We did find we needed to leave code examples visible: after showing slides saying something like "Ex 7: Write a loop that writes a line of text in each color", I had to back up to the previous slide where I'd showed what the code actually looked like. I had planned on their using my "Javascript Quick Reference" handout for reference and not needing that information on the slides; but in fact, I think they were confused about the quickref and most never even opened it. Either that information needs to be in the handout, or it needs to be displayed on the screen as they work, or I have to direct them to the quickref page explicitly ("Now turn to page 3 in ...") or put that information in the exercises.

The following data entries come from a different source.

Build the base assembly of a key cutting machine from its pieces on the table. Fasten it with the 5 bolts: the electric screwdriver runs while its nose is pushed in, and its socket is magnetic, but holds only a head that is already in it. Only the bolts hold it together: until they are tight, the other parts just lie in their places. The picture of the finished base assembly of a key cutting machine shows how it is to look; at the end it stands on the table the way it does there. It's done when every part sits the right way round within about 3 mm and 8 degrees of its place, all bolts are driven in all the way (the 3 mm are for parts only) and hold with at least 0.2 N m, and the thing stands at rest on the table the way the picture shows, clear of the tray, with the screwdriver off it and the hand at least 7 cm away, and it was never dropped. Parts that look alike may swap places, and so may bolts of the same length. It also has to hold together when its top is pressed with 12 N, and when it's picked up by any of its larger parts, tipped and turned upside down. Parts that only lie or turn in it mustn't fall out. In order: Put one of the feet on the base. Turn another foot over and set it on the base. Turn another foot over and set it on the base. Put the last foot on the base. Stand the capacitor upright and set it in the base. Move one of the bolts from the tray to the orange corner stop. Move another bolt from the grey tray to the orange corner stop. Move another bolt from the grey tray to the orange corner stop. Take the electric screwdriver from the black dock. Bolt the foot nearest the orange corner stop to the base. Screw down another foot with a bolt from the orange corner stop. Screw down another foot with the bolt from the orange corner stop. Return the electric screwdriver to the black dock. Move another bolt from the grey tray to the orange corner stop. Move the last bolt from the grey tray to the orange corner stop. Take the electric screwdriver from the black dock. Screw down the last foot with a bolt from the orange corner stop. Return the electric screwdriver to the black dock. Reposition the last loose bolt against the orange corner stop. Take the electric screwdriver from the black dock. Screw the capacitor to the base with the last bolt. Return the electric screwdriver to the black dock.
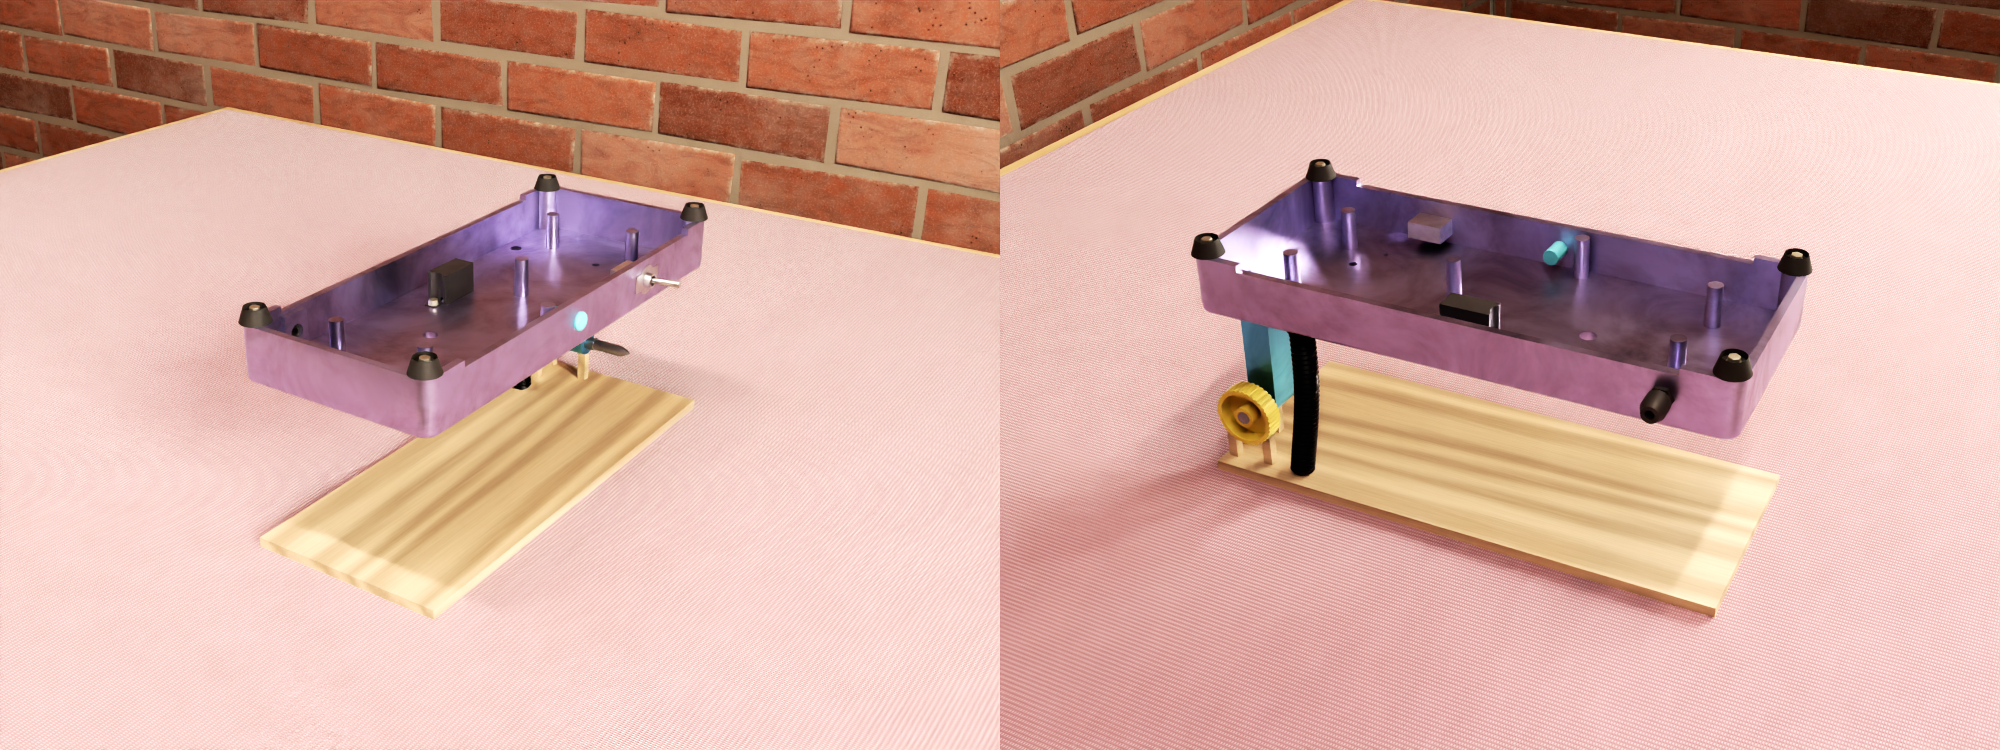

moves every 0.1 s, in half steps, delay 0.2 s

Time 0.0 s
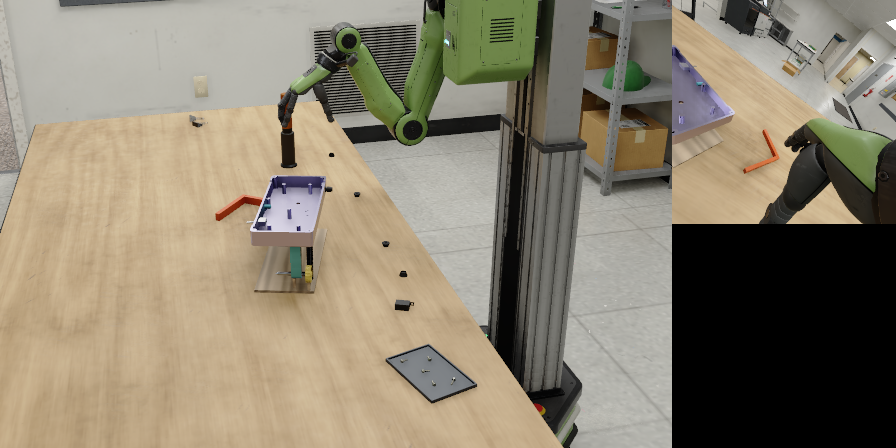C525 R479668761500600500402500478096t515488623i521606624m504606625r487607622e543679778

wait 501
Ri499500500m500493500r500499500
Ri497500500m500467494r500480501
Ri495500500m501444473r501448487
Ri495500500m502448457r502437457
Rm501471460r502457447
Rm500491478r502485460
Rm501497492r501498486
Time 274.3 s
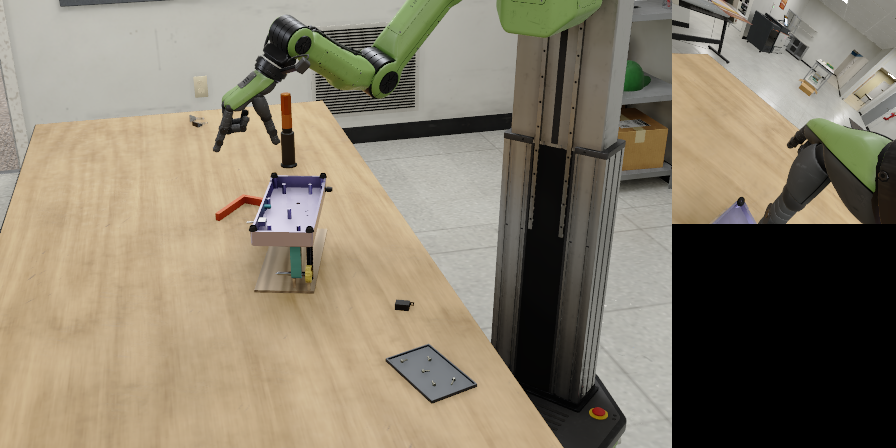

The graphical flower exercises were a big hit this year (I showed them early and promised we'd get to them, and when we did, just before lunch, several girls cheered) and, like last year, some of the girls who finished them earlier decided on their own that they wanted to change them to use other images, which was also a big hit. Several other girls decided they wanted more than 10 flowers displayed, and others hit on the idea of changing the timeout to be a lot shorter, which made for some very fun displays. Surprisingly, hardly anyone got into infinite loops and had to kill the browser (always a potential problem with javascript, especially when using popups like alert() or prompt()).

I still have some issues I haven't solved, like what to do about semicolons and braces. Javascript is fairly agnostic about them. Should I tell the girls that they're required? (I did that this year, but it's confusing because then when you get to "if" statements you have to explain why that's different.) Not mention them at all? (I'm leaning toward that for next year.)

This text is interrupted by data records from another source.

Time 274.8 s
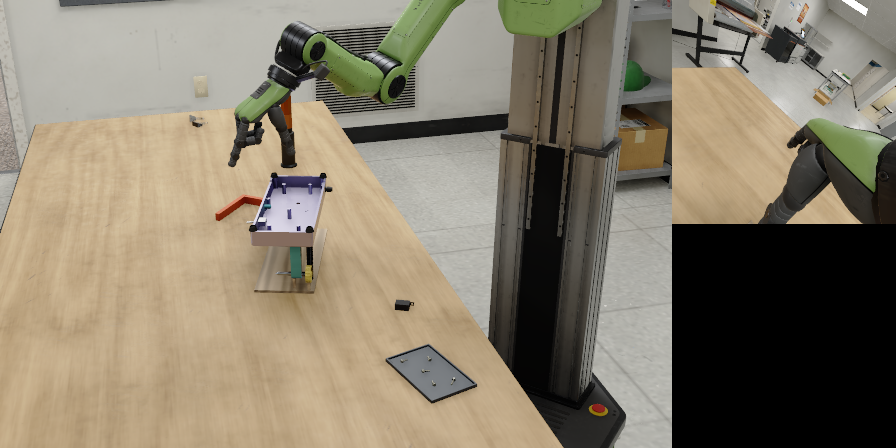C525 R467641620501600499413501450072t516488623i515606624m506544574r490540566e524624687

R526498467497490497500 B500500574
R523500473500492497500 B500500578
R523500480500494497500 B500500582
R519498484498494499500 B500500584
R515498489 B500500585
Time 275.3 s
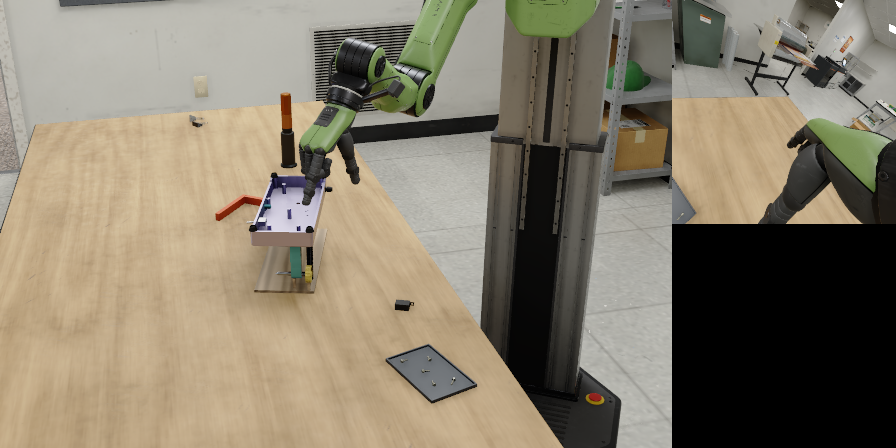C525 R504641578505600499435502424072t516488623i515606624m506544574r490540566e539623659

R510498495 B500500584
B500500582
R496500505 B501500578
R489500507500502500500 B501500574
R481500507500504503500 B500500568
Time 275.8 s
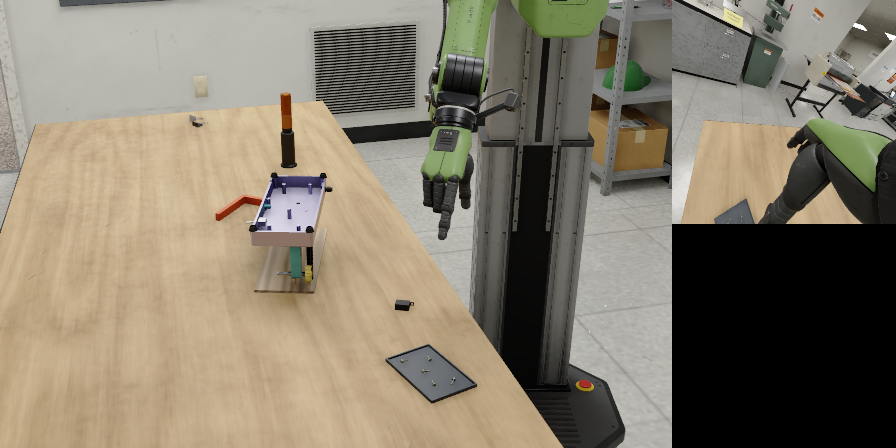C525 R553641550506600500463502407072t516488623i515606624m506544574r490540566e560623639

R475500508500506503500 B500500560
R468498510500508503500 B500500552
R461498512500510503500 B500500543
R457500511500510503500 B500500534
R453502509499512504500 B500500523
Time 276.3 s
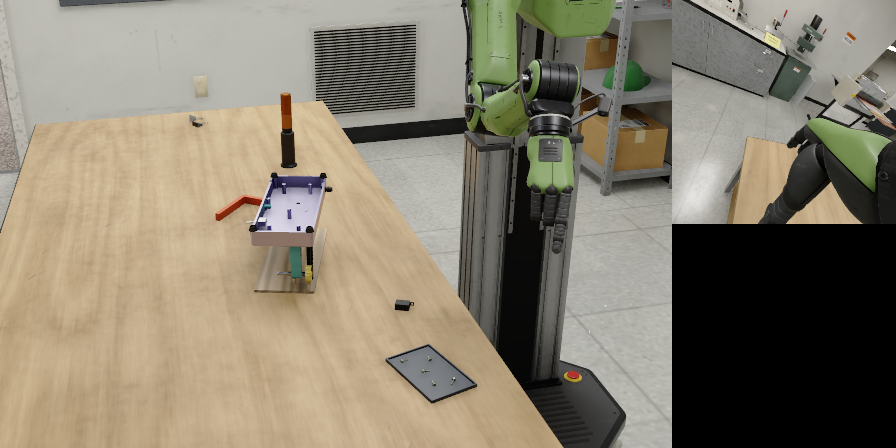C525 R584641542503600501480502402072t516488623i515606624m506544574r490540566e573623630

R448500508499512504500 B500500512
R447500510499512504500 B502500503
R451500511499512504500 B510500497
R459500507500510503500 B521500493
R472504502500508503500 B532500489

And it's always a problem figuring out what the fastest girls should do while waiting for the rest to finish. This year, in addition to trying to make each exercise shorter, we tried having the girls work on them in groups of two or three, so they could help each other. It didn't quite work out that way -- they all worked on their own copies of the exercises but they did seem to collaborate more, and I think that's the best balance. We also encourage the ones who finish first to help the girls around them, which mostly they do on their own anyway.

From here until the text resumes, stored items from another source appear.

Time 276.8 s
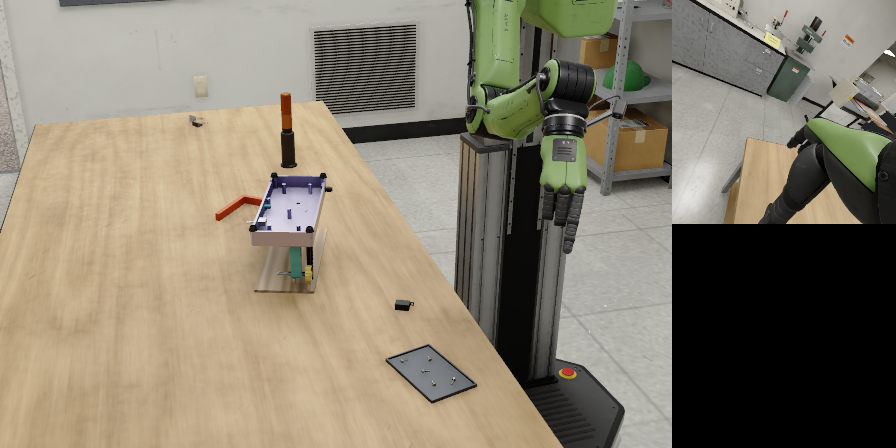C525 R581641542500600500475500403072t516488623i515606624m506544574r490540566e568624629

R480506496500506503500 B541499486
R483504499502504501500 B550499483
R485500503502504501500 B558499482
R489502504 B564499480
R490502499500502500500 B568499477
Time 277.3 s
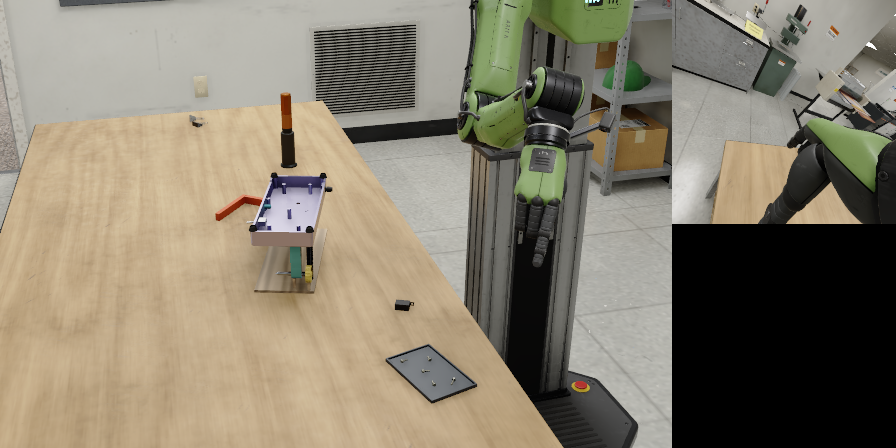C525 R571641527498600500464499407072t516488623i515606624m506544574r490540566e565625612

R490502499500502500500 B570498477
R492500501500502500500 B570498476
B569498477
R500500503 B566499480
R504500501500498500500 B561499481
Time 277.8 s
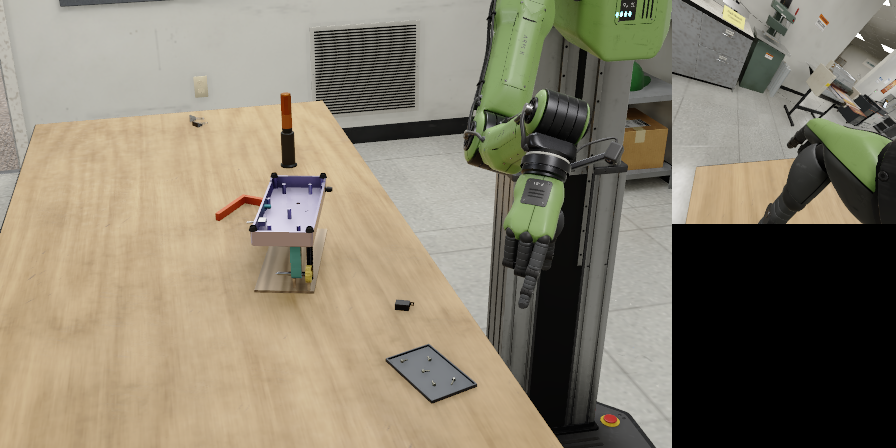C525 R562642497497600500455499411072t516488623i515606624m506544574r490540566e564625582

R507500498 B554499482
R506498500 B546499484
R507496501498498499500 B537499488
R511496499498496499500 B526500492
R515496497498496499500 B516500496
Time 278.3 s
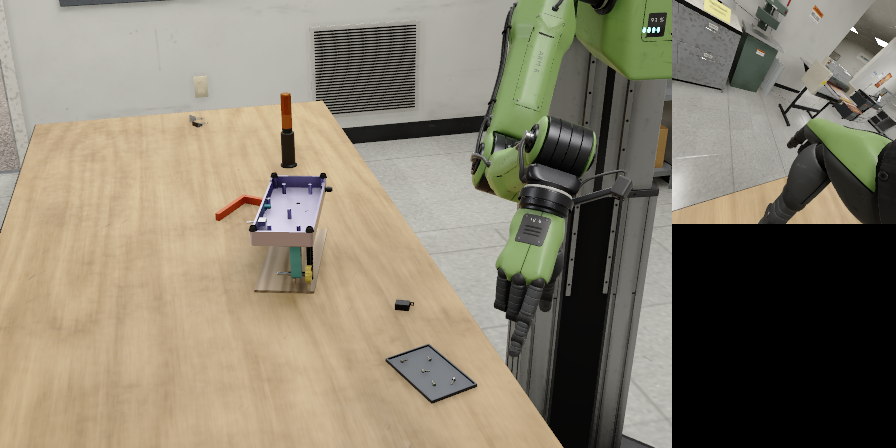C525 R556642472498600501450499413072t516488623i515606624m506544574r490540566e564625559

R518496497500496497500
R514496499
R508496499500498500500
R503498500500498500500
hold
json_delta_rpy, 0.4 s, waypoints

And we really do need to find a better editor we can use on the Windows lab machines instead of Wordpad. Wordpad's font is too small on the projection machine, and on the lab machines it's impossible for most of us to tell the difference between parentheses, brackets and braces, which leads to lots of time-wasting subtle bugs. Surely there's something available for Windows that's easy to use, freely distributable, makes it easy to change the font, and has parenthesis and brace matching (syntax highlighting would be nice too). Well, we have a year to look for one now.

All in all, we had a good day and most of the girls gave the class high marks. Even the ones who concluded "I learned I shouldn't be a programmer because it takes too much attention to detail" said they liked the class. And we're fine with that -- not everybody wants to be a programmer, and the point isn't to force them into any specific track. We're happy if we can give them an idea of what computer programming is really like ... then they'll decide for themselves what they want to be.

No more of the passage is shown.